Our brains aren't the ultimate authority on intelligence. Computers already are much better at arithmetic, memory and data transmission.

This isn't considered to be intelligence by itself, but amplifies the ability of any AI at a much larger scale. For instance, Watson isn't all that smart because he had to read the entire Wikipedia and a lot of other sources before he could beat people on Jeopardy. But... he did read the entire Wikipedia, which is something no human has ever done.

Using Moores law we can postulate that it takes 17 years to increase computational power a thousand fold and 34 years to increase it a million times.

You are extrapolating Moore's law out almost as far as it's been in existence!

We could make it a million times more efficient if we trim the fat and keep the essence.

It's nice to think that, but no one understands the brain well enough to make claims like that yet.

You are extrapolating Moore's law out almost as far as it's been in existence!

Yeah.

Transistor densities can't increase much further due to fundamental physical limits. The chip makers all predict that they will not be able to continue at the same rate (and been predicting that for ages).

Interestingly the feature sizes are roughly the same order of magnitude for brains and chips now (don't look at the neuron sizes, by the way, a neuron does far, far more than a transistor).

What we can do is building chips in multiple layers, but because making a layer is the bottleneck, not the physical volume, that won't help a whole lot with costs. Transistors are also faster, but produce more heat, and efficiency wise not much ahead (if at all).

Bottom line is, even without the simulation penalty, it's way off.

In near term, we can probably hack together some smaller neural network (or homologous graph-based thing) hard wired to interface with some language libraries, and have it fool people into superficially believing it's not a complete idiot. It can also be very useful when connected together with something like mathematica.

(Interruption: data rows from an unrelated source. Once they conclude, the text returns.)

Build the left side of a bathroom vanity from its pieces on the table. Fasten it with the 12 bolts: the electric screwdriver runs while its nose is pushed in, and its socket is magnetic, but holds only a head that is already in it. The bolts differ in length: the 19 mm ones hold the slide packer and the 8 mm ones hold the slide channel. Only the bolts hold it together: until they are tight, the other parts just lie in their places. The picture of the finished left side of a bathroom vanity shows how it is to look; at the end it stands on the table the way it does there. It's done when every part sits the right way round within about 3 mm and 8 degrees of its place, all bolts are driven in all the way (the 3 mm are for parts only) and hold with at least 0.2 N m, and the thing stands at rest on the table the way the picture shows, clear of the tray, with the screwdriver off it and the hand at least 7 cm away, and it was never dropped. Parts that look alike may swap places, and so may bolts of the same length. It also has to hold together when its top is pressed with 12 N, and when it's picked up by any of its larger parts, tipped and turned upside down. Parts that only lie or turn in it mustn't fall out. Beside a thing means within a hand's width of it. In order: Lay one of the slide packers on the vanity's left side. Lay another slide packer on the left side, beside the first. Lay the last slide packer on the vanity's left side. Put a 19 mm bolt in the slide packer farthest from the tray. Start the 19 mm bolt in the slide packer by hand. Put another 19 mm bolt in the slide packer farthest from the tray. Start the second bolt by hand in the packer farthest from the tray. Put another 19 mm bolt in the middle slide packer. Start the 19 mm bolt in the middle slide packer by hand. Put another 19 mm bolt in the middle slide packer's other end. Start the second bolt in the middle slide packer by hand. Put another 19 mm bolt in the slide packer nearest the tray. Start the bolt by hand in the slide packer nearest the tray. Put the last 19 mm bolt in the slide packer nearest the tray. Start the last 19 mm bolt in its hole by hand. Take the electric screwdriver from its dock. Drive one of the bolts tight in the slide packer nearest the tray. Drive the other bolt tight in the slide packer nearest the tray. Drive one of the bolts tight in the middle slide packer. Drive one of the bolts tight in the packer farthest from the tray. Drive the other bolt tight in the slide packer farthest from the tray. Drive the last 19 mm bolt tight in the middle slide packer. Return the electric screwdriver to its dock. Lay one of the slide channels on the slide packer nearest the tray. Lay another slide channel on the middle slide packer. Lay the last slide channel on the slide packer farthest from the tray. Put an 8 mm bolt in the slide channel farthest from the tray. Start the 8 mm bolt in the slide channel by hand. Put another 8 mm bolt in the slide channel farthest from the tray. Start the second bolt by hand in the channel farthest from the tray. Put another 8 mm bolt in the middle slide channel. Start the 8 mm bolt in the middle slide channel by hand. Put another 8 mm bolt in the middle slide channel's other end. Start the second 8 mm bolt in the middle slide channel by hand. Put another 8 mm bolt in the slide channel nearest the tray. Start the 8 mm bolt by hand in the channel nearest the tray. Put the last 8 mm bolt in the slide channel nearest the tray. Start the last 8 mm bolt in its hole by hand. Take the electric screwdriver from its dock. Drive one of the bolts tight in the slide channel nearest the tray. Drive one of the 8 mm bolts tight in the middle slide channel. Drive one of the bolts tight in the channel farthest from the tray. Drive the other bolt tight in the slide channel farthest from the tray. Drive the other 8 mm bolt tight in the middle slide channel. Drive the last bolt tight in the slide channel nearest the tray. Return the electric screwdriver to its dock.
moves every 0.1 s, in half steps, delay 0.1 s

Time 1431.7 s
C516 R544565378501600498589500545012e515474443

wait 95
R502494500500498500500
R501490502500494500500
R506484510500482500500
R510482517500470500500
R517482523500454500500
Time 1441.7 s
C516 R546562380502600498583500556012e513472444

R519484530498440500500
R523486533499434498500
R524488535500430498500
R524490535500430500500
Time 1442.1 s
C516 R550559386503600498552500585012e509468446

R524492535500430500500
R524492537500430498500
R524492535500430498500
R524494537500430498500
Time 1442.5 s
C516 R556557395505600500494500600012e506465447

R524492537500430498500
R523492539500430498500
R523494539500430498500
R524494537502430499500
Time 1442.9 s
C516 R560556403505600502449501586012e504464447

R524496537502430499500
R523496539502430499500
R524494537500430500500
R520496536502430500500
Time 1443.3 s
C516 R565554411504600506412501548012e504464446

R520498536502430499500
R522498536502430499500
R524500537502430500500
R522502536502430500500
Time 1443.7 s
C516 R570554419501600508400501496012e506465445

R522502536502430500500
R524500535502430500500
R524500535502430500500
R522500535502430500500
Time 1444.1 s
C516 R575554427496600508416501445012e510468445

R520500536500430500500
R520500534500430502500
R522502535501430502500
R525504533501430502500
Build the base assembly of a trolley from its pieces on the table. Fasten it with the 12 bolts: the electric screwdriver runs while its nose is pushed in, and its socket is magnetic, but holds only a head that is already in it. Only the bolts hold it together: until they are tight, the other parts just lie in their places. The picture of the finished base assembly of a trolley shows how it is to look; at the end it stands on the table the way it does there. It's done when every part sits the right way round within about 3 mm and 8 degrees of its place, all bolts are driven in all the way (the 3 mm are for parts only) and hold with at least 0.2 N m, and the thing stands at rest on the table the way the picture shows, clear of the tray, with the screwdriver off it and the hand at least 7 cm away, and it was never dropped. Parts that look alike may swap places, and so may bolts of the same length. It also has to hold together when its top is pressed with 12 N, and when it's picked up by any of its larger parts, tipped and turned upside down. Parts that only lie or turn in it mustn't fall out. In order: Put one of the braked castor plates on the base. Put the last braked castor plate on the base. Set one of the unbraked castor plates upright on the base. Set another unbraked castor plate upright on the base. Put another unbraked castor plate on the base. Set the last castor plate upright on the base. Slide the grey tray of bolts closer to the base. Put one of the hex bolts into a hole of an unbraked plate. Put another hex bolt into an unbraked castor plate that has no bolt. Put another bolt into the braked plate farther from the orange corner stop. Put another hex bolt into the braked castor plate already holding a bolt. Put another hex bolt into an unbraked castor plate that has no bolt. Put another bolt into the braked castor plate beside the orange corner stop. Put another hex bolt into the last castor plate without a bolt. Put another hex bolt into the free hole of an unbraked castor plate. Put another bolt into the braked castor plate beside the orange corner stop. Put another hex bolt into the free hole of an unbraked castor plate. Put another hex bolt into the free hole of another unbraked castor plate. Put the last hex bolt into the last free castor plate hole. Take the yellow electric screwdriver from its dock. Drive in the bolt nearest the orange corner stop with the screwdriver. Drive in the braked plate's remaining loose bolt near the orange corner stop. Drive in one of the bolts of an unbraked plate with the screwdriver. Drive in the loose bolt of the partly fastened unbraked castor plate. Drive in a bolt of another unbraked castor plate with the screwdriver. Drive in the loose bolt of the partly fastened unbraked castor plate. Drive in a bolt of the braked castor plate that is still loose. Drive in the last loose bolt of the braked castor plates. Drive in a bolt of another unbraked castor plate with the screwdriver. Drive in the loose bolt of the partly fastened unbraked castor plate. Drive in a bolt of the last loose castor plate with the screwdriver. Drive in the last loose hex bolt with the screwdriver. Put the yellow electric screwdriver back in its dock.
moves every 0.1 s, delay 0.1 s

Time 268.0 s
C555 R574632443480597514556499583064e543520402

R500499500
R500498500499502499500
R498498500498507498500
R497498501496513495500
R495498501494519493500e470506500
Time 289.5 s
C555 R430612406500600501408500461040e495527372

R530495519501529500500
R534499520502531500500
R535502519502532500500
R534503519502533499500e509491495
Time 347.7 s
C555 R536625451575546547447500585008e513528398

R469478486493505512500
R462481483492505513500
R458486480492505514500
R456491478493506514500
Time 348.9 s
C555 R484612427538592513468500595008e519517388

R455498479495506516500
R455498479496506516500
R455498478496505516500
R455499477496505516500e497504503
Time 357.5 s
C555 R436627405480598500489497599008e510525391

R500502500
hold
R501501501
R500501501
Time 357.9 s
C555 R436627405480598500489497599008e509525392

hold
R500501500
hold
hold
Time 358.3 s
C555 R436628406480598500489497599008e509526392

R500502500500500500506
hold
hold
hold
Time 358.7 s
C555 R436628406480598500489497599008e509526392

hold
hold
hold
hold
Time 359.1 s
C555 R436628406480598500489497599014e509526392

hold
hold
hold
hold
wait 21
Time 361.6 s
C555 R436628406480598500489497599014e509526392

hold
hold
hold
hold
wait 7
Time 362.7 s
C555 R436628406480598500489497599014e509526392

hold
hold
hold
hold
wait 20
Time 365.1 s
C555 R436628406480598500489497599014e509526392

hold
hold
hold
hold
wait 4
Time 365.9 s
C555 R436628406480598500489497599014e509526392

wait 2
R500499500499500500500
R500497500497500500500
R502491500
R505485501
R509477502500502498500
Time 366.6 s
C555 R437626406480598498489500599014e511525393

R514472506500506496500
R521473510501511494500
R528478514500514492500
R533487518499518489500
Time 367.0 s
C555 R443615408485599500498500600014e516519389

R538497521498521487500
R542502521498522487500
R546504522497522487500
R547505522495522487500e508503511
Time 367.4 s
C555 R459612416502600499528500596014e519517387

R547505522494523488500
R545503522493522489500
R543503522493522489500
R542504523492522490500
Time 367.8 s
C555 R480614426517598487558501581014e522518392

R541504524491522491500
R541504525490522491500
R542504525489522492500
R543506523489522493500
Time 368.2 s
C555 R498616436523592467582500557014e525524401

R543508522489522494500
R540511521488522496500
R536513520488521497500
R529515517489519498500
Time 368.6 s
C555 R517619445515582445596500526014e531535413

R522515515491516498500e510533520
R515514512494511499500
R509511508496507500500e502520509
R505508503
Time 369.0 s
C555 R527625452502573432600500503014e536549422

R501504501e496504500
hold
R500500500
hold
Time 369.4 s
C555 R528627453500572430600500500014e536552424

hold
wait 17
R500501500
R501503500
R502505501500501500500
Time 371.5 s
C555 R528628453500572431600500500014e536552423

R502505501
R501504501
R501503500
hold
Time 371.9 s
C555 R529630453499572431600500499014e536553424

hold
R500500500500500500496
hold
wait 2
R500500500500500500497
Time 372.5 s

But walking around in the world and figuring out that the stone can be chipped to be sharper, figuring out that it can be attached to a stick - the action space where such inventions lie is utterly enormous. Keep in mind that we humans are not merely intelligent. We are intelligent enough to overcome the starting hurdle while terribly inbred, full of parasites, and constantly losing knowledge. (Picking a good action out of an enormous action space is the kind of thing that requires a lot of computational power). Far simpler intelligence could do great things as a part of human society where many of the existing problems had their solution space trimmed already to a much more manageable size.

No one understands the brain well enough to actually do it, but I'd be astonished if this simulation weren't doing a lot of redundant, unnecessary computations.